(Always forget about this until I see someone else post.)
Since starting my writing journey I have learned a lot about myself. I learned I could write a book and publish it. I learned I could format. I learned I don't have a melt down when I get a low review (I just get a little drunk.) I learned that my writing has improved. I learned I can point out passive voice. Lots of positive stuff I have learned along the way, but there's also been a few negative things I've learned.
Like the fact I really have no confidence. You look at Being Human's page on goodreads and you'll see I have mostly four an five star ratings and good reviews. Every month I sell books and so far no one has blasted me in a review as a horrible writer. Even my lower reviews have noted something they enjoyed or thought was well done. But still, I tend to sit here waiting for the ball to drop and people realize I'm not that good. When people tell me they loved my writing I find it hard to believe. My writing buddy, Daniel A. Kaine, even asked me about it one day (when I was ranting him) and my reply was, "No, I have no confidence in myself."
You see, it's easy to fake confidence online. I can put smiley faces in my tweets or LOL and everything is fine and dandy. Even though it's not. I'm just as terrified thinking about approaching a book blogger to review my book today as I was when I first published Being Human.
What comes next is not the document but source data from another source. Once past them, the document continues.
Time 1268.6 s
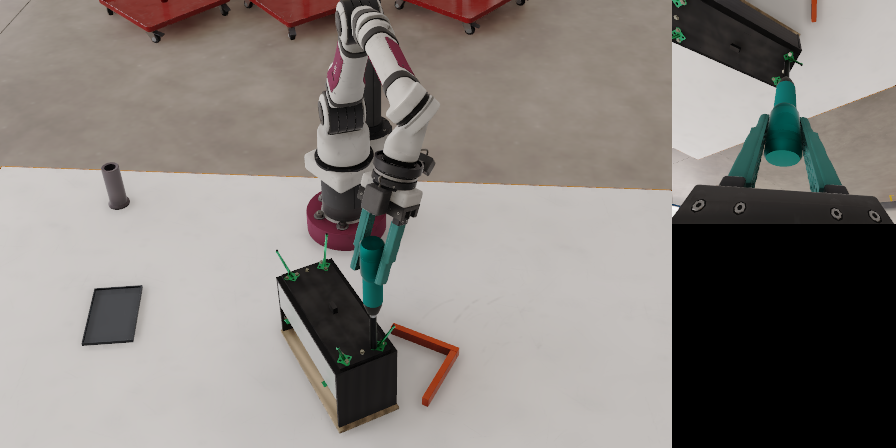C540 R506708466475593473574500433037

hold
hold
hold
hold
I've shied away from submitting to places that others have, quick to assume they won't want to feature me because I have the bare minimum requirements for their site. Others have talked about going to schools to talk to do a reading, or even going to a weekly writer's group. All that stuff just terrifies me.
I do manage though. I suck it up and hire someone to organize a blog tour with lots of reviews. I've even submitted the book to a few sites to be featured. I talk and tweet to people, face to face I am not a talker at all. If you knew me in real life you'd be shocked at how chatty I get on twitter. Blogging is easy too because I get to hide behind a computer screen.
I am an introvert to the core. You have to drag me kicking and screaming into the spotlight. It makes it hard. I do want my writing to be read and enjoyed, but I'm working against my nature.
PS: For my Z post for the A to Z challenge I'm giving away a signed copy of my book. You should go enter. It will help build my confidence. ;)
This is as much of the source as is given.